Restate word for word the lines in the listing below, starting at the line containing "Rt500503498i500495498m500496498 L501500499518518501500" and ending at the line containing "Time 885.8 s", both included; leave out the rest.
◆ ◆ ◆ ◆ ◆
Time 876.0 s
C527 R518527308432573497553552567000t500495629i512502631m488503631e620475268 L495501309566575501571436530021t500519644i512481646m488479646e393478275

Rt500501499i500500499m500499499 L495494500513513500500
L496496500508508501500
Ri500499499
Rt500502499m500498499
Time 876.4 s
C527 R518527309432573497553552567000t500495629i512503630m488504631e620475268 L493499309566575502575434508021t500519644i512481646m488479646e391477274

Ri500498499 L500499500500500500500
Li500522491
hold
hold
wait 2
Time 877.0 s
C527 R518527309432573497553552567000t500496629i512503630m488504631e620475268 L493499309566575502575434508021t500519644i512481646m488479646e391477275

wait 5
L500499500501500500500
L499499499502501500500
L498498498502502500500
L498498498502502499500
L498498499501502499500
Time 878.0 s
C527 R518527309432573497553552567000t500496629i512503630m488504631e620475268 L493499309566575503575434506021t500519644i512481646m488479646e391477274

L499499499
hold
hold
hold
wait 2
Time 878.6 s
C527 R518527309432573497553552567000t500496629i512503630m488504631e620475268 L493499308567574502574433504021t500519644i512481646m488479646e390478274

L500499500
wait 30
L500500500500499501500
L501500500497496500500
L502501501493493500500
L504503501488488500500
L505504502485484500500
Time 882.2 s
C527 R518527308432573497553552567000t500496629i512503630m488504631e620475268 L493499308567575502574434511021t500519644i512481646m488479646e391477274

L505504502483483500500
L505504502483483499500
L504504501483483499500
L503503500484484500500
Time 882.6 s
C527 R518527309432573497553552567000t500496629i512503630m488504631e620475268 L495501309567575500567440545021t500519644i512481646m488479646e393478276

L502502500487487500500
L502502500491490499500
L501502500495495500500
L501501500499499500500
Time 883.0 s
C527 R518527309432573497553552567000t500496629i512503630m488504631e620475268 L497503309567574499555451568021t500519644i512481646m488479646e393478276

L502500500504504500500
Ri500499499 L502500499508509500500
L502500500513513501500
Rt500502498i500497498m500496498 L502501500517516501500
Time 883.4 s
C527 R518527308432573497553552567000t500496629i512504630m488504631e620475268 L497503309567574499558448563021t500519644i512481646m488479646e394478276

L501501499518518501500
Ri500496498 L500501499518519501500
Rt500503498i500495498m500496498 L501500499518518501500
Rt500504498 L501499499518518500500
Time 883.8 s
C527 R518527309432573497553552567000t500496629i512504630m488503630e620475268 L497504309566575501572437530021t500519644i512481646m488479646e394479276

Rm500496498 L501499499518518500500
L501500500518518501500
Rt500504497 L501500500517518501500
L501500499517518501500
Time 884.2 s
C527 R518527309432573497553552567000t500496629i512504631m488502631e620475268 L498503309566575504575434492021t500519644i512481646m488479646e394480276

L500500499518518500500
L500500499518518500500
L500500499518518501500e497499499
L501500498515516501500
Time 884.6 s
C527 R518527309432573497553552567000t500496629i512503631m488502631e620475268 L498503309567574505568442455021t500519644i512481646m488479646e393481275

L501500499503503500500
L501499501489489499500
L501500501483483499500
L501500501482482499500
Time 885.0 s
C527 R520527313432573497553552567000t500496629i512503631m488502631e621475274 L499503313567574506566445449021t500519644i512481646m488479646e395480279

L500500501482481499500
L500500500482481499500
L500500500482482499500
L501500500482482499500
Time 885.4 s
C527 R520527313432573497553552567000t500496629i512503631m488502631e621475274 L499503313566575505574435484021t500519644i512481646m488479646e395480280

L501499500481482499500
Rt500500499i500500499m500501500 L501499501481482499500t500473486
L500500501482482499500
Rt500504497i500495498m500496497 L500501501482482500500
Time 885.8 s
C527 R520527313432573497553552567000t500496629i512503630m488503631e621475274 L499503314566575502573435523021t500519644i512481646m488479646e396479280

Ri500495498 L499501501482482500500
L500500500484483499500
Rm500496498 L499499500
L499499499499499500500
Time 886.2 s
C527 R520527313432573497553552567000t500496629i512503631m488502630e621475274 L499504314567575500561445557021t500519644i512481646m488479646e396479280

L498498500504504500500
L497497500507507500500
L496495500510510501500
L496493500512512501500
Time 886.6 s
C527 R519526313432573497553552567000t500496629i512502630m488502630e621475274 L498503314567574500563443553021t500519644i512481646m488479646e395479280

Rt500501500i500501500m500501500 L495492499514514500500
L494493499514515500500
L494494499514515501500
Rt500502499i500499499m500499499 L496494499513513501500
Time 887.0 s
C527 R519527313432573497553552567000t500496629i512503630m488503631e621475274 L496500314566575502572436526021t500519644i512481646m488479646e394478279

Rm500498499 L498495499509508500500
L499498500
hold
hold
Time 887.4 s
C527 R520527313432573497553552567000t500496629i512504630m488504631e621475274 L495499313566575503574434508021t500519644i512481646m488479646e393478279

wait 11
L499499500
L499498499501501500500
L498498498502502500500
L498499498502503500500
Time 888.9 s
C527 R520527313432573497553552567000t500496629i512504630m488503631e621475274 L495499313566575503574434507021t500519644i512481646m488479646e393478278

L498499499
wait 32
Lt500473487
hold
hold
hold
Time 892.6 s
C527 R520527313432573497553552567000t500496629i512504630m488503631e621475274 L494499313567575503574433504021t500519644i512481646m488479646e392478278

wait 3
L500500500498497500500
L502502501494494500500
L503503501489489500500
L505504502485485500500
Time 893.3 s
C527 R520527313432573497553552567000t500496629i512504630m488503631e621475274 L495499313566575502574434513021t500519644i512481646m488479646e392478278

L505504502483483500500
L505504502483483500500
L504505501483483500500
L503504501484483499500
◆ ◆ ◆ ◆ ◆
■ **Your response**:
Rt500503498i500495498m500496498 L501500499518518501500
Rt500504498 L501499499518518500500
Time 883.8 s
C527 R518527309432573497553552567000t500496629i512504630m488503630e620475268 L497504309566575501572437530021t500519644i512481646m488479646e394479276

Rm500496498 L501499499518518500500
L501500500518518501500
Rt500504497 L501500500517518501500
L501500499517518501500
Time 884.2 s
C527 R518527309432573497553552567000t500496629i512504631m488502631e620475268 L498503309566575504575434492021t500519644i512481646m488479646e394480276

L500500499518518500500
L500500499518518500500
L500500499518518501500e497499499
L501500498515516501500
Time 884.6 s
C527 R518527309432573497553552567000t500496629i512503631m488502631e620475268 L498503309567574505568442455021t500519644i512481646m488479646e393481275

L501500499503503500500
L501499501489489499500
L501500501483483499500
L501500501482482499500
Time 885.0 s
C527 R520527313432573497553552567000t500496629i512503631m488502631e621475274 L499503313567574506566445449021t500519644i512481646m488479646e395480279

L500500501482481499500
L500500500482481499500
L500500500482482499500
L501500500482482499500
Time 885.4 s
C527 R520527313432573497553552567000t500496629i512503631m488502631e621475274 L499503313566575505574435484021t500519644i512481646m488479646e395480280

L501499500481482499500
Rt500500499i500500499m500501500 L501499501481482499500t500473486
L500500501482482499500
Rt500504497i500495498m500496497 L500501501482482500500
Time 885.8 s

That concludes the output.